- Interactive map of Kallang Park
- Location: Kallang, Singapore
- Opened: 18 October 1959; 66 years ago
- Closed: 1970; 56 years ago
- Status: Demolished

= Kallang Park =

Park in Kallang, Singapore

Kallang Park (劳动公园, Taman Kallang) was a large public park located in Kallang, Singapore. It existed from 1959 to early 1970s on the site currently occupied by the Singapore Sports Hub.

==Etymology==
Kallang Park was so named because it was built on the site of the former Kallang Airport runway, on the eastern bank of the Kallang Basin. The area is now part of the Kallang planning area.

Its Chinese name "劳动公园", however, translates to "labour park". Its Malay name "Taman Kallang" is a translation based on the English version.

==History==
Plans to convert the lands of the former Kallang Airport into public spaces were first announced by then-Minister for National Development Ong Eng Guan as "Project Long" in 1950s. It was constructed with the involvement of both the government and volunteers. The park was officially opened on 18 October 1959 by Parliamentary Secretary to the Ministry of Labour and Law Wee Toon Boon.

In July 1969, the Wonderland Amusement Park was integrated into the Kallang Park, costing an estimated amount of S$3 million in construction. In 1970, Singapore's largest cinema at that time, the Kallang Cinema (now the Kallang Theatre), was built in the Kallang Park.

By 1973, the former National Stadium was erected at the site of the Kallang Park.

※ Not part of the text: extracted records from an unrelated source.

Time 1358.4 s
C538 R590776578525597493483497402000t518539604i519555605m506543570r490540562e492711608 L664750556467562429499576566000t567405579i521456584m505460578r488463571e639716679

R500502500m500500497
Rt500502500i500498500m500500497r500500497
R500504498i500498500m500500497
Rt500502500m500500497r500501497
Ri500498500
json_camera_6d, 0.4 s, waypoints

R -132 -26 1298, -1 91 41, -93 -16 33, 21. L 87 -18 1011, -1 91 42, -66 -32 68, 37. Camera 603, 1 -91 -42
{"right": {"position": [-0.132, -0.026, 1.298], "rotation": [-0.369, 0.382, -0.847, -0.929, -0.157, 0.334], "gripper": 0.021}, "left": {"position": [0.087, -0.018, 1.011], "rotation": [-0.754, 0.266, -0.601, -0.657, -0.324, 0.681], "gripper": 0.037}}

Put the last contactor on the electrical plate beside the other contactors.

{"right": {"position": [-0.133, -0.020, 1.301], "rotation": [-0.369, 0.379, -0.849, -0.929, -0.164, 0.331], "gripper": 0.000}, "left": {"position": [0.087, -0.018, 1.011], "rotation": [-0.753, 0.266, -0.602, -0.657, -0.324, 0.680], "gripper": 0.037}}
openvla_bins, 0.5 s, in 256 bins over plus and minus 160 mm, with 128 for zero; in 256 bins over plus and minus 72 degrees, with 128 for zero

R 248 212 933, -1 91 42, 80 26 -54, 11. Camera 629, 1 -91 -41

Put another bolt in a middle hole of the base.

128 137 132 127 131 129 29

Today, the same site has been redeveloped into the Singapore Sports Hub, consisting of the new National Stadium, Singapore Indoor Stadium and numerous other sports facilities. The name "Kallang Park" is now preserved in the row of godowns along Jalan Benaan Kapal.

==Facility==
Kallang Park had entertainment facilities for both adults and children, including kart racing, agriculture shows, roller coaster, ferris wheel, nightclub, bowling centre and ice skating rink, among others. Its most notable feature, however, was perhaps a fountain gifted by the Singapore Chinese Chamber of Commerce and Industry, noted for its futuristic design.